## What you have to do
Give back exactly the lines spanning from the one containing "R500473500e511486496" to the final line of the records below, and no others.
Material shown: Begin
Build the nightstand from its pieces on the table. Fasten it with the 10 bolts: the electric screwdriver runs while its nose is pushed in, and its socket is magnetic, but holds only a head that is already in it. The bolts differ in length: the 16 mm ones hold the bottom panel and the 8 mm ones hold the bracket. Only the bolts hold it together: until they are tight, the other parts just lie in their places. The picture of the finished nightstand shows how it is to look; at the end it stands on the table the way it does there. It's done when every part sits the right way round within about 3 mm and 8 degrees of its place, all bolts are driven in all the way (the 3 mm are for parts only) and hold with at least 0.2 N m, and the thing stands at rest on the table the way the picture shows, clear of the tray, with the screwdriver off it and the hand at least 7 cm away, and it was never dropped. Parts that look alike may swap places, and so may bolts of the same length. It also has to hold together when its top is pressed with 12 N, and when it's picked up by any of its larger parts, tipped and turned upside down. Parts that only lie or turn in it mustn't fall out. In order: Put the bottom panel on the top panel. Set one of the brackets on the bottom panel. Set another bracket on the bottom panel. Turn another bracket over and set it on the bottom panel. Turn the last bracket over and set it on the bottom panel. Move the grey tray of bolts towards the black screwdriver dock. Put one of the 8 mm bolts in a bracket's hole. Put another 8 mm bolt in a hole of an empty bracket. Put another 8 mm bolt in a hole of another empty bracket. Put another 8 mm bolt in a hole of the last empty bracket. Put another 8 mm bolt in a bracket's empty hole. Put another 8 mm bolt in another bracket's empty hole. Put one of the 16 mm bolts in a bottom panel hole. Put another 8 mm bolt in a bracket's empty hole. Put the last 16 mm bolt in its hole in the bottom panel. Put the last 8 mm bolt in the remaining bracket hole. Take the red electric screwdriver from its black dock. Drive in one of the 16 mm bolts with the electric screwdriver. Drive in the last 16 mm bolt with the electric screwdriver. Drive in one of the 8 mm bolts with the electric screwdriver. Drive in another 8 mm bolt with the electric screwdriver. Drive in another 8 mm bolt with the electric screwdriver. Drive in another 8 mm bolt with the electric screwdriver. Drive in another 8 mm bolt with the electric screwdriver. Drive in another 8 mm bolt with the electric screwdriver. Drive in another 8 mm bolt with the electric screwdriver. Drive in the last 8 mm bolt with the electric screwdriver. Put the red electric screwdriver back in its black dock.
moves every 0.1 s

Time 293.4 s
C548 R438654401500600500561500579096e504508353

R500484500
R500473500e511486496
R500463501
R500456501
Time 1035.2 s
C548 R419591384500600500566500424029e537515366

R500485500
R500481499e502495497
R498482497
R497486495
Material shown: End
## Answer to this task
R500473500e511486496
R500463501
R500456501
Time 1035.2 s
C548 R419591384500600500566500424029e537515366

R500485500
R500481499e502495497
R498482497
R497486495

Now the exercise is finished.